Sept. 11 BUSPH Forum to Discuss Public Health Issues at Guantanamo Bay Prison

Sondra Crosby
Sondra Crosby

The BU School of Public Health (BUSPH) will hold the semester’s first public health forum on Wednesday, Sept. 11, and will examine timely and critical public health issues among prisoners at the Guantanamo Bay Detention Camp.

Sondra Crosby, MD is the featured speaker. She is an associate professor of medicine at BU School of Medicine and Medical School and BUSPH.

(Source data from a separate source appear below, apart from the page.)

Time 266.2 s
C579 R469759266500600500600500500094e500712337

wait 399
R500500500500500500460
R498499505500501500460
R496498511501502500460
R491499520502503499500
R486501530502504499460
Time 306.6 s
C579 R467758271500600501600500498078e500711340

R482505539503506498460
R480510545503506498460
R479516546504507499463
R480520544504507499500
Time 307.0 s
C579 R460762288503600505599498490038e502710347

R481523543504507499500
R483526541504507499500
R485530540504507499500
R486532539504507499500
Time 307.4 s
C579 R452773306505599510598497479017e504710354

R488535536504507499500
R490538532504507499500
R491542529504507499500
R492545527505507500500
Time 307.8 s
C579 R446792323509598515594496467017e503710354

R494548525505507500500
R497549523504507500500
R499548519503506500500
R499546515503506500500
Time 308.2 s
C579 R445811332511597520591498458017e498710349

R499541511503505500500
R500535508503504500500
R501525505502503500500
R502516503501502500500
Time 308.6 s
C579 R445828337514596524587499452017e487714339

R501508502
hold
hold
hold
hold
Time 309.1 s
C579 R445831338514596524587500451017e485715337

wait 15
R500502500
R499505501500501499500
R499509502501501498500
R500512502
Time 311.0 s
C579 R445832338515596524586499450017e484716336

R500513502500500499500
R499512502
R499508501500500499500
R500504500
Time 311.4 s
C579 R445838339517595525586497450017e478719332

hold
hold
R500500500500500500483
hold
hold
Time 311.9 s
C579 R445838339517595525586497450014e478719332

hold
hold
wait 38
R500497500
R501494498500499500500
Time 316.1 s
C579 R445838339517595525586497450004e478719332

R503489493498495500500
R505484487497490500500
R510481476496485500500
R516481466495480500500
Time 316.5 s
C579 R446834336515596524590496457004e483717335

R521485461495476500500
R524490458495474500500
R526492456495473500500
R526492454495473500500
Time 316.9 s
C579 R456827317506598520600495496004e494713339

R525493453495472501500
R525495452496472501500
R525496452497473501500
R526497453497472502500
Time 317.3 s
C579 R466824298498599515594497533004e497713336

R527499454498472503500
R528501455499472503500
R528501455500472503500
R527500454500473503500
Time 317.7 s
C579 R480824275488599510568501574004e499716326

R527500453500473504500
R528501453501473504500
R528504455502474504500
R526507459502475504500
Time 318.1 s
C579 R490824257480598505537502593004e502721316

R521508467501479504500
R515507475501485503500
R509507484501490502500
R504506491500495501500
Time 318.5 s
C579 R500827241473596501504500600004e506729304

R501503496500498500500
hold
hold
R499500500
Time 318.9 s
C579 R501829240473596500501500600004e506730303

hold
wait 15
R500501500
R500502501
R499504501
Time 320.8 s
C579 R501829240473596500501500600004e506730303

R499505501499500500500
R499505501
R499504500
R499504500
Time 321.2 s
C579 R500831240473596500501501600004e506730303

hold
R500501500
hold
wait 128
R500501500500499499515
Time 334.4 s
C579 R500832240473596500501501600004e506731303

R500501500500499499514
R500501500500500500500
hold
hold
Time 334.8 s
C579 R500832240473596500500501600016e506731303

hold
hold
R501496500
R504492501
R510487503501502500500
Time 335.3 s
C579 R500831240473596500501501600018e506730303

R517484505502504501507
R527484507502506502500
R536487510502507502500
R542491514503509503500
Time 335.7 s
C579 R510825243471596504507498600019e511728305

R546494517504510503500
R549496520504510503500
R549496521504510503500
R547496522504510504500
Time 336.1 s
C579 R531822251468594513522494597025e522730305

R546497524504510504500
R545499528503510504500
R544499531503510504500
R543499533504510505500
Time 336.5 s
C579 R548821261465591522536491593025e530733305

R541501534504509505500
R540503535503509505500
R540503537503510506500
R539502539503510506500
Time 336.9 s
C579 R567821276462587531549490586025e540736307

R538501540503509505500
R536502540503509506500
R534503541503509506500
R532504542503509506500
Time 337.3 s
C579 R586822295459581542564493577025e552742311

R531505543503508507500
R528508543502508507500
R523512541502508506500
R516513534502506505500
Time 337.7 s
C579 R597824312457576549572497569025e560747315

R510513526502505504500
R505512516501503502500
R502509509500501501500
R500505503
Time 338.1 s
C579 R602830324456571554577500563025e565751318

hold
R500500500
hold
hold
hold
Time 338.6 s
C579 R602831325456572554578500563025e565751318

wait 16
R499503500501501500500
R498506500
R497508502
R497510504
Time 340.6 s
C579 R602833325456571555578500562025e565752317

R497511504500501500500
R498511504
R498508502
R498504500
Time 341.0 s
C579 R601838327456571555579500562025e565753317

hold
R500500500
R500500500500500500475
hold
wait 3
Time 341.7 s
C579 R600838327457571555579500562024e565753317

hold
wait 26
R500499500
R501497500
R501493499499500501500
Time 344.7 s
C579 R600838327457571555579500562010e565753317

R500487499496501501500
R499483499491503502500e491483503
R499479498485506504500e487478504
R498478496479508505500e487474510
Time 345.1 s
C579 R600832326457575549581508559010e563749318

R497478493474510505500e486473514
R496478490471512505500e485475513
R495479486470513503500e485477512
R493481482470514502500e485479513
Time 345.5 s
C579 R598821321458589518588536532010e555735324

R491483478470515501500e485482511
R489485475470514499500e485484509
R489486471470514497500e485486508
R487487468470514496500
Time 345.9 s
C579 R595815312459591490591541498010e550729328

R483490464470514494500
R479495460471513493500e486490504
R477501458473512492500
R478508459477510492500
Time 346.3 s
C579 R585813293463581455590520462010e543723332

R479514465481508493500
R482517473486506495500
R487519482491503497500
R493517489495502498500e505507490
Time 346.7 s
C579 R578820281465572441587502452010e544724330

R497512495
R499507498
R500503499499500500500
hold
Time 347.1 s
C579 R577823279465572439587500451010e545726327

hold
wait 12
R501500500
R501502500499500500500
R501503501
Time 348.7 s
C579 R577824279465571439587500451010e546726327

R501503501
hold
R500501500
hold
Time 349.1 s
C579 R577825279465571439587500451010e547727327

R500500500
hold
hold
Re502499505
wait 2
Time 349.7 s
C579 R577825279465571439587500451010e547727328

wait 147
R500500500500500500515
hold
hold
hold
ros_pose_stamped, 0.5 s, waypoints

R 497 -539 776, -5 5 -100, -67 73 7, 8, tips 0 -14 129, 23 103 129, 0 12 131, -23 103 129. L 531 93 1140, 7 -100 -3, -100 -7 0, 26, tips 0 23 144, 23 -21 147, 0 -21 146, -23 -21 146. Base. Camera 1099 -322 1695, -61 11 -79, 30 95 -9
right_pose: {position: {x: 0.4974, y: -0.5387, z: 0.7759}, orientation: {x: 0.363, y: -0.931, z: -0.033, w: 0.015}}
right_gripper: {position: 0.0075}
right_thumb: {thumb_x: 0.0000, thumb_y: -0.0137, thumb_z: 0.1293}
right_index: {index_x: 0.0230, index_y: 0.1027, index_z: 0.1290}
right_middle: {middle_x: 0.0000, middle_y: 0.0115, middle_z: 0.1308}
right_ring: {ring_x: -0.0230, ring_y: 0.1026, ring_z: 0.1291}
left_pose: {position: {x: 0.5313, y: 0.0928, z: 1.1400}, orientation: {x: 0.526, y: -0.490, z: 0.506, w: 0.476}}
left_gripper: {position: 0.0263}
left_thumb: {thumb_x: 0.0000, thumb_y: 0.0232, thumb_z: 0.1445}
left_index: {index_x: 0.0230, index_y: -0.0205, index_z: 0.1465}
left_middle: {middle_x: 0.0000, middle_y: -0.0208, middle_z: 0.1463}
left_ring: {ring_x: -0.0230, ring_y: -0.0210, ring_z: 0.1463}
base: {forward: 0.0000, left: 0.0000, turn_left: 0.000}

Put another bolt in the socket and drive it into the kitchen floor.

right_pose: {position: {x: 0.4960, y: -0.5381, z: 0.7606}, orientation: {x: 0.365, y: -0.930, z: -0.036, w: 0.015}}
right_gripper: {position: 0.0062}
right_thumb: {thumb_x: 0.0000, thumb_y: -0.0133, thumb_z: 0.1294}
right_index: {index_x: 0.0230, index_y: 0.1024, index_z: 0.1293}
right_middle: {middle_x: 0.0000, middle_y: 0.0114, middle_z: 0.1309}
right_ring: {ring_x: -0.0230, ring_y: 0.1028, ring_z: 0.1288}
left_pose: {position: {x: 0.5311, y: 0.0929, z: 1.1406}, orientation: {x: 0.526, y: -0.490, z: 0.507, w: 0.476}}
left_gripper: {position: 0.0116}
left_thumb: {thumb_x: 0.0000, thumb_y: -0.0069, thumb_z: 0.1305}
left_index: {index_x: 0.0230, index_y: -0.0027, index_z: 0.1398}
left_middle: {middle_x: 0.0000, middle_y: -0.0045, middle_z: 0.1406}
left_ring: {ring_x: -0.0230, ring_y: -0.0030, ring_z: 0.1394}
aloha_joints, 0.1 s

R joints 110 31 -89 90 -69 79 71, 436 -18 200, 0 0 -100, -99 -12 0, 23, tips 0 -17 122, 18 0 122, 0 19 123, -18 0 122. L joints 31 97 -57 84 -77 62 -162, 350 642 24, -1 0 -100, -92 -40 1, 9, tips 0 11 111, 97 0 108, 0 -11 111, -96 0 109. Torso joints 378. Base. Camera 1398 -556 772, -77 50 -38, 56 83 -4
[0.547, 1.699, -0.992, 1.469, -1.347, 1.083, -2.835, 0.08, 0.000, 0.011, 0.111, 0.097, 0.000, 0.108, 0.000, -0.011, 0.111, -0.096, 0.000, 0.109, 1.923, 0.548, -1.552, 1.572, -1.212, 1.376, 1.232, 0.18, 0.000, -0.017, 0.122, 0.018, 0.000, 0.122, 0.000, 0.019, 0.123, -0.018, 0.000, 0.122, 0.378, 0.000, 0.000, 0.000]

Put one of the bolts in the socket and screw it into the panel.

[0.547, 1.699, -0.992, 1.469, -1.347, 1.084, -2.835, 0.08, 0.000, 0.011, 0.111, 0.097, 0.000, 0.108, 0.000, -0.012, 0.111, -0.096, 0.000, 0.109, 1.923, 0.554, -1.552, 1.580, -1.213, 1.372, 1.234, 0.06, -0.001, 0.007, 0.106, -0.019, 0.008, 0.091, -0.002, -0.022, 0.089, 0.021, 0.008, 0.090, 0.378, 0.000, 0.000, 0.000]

An internist and former co-director of the Boston Center for Refugee Health and Human Rights at Boston Medical Center, her clinical practice focuses on care of asylum seekers and refugees. Crosby has written over 200 affidavits documenting medical and psychological sequelae of torture. She has published scholarly papers in multiple peer-reviewed journals in the field of caring for survivors of torture and was awarded the 2008 Leonard Tow Humanism in Medicine Award by the Arnold P. Gold Foundation.

Crosby served as a medical consultant to the Bahrain Independent Commission of Inquiry (BICI) to review evidence of torture. In addition to her work for the Commission, she was to return to Bahrain to examine dozens of hunger strikers protesting government actions.

During the past year, Dr. Crosby taught medical forensics and implemented the Istanbul Protocol for physicians in Kyrgyzstan, Kazakhstan and Tajikistan. She has also traveled to Reyhanli, Turkey conducting training on effective medical documentation of alleged torture and mentoring Syrian physicians. In Istanbul, Crosby trained Middle East and North Africa (MENA) region physicians on medical documentation of torture.

This forum will be held Sept. 11, noon-1 p.m. in Room L112. It is presented by the BUSPH Department of Health Law, Bioethics & Human Rights and Global Lawyers & Physicians, a BUSPH-affiliated non-profit, non-governmental group that focuses on health and human rights issues.